Speaker of the Tennessee Senate
- In office 1799–1801
- Preceded by: William Blount
- Succeeded by: James White

Personal details
- Born: 1738 Duplin County, North Carolina
- Died: 1826 (aged 87–88) Dallas County, Alabama
- Spouse: Penelope (Smith) Outlaw

Military service
- Allegiance: United States
- Branch/service: Colonial and state militias
- Years of service: 1777, 1780s
- Rank: Colonel

= Alexander Outlaw =

American frontiersman and politician (1738-1826)
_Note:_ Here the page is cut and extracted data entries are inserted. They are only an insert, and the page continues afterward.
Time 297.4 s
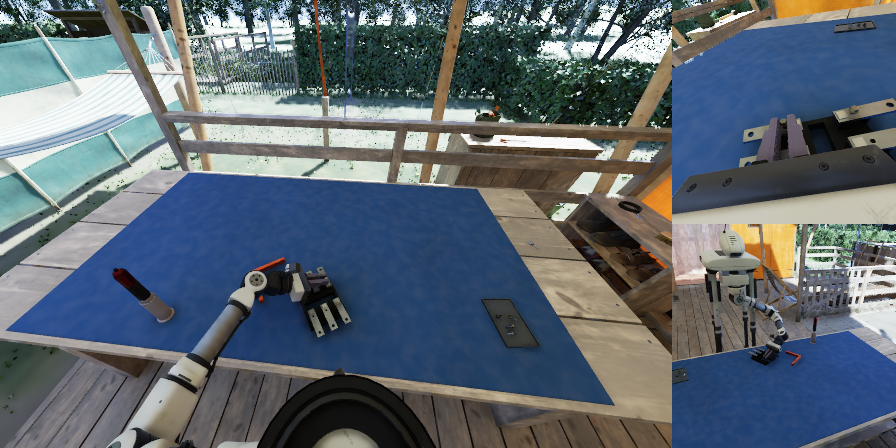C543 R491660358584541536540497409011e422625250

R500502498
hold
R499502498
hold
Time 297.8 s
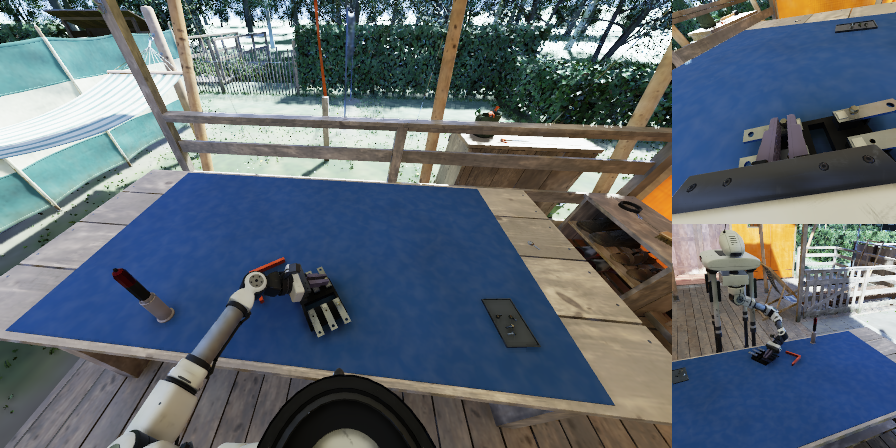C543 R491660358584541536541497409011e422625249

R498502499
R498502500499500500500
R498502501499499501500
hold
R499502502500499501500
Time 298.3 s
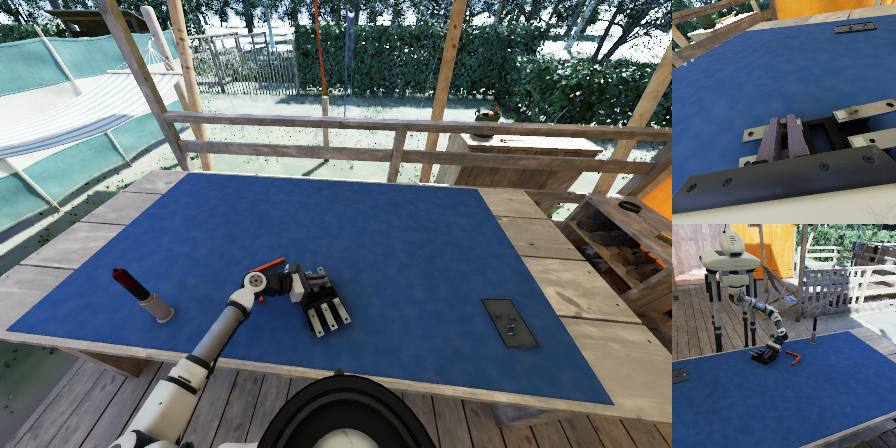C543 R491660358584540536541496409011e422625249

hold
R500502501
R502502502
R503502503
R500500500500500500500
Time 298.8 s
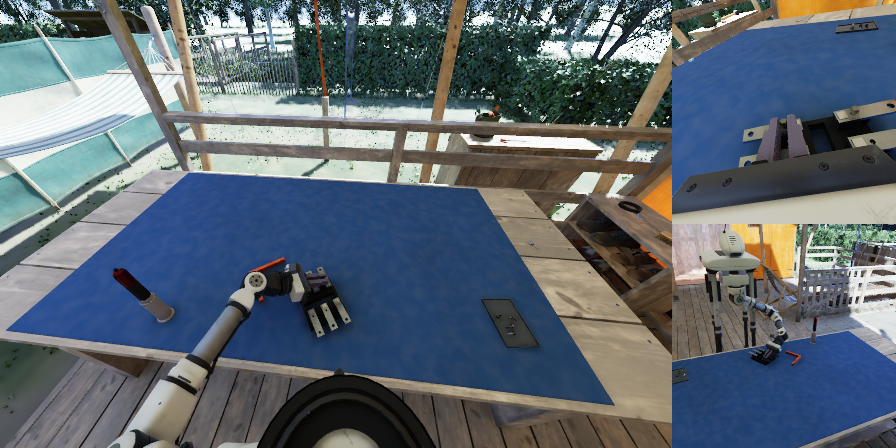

Alexander Outlaw (1738-1826) was an American frontiersman and politician, active in the formation and early history of the state of Tennessee. A veteran of the American Revolutionary War, he settled on the Appalachian frontier, in what is now Jefferson County, Tennessee, in the early 1780s. He served simultaneously in the assembly of the failed State of Franklin as well as the legislature of its parent state, North Carolina. He was a delegate to the North Carolina convention that ratified the United States Constitution in 1789, and to the Tennessee state constitutional convention in 1796.

Outlaw represented Jefferson County in the Tennessee House of Representatives during the First General Assembly (1796). He represented Jefferson County in the Tennessee Senate during the Third General Assembly (1799-1801) and was elected Speaker. After his senate term, he focused primarily on land speculation and law. He died in Dallas County, Alabama, in 1826.

Rural Mount, a house built by Outlaw for his son-in-law, Joseph Hamilton, still stands near Morristown, Tennessee, and is listed on the National Register of Historic Places. Outlaw was the grandfather of U.S. Senator Alexander Outlaw Anderson.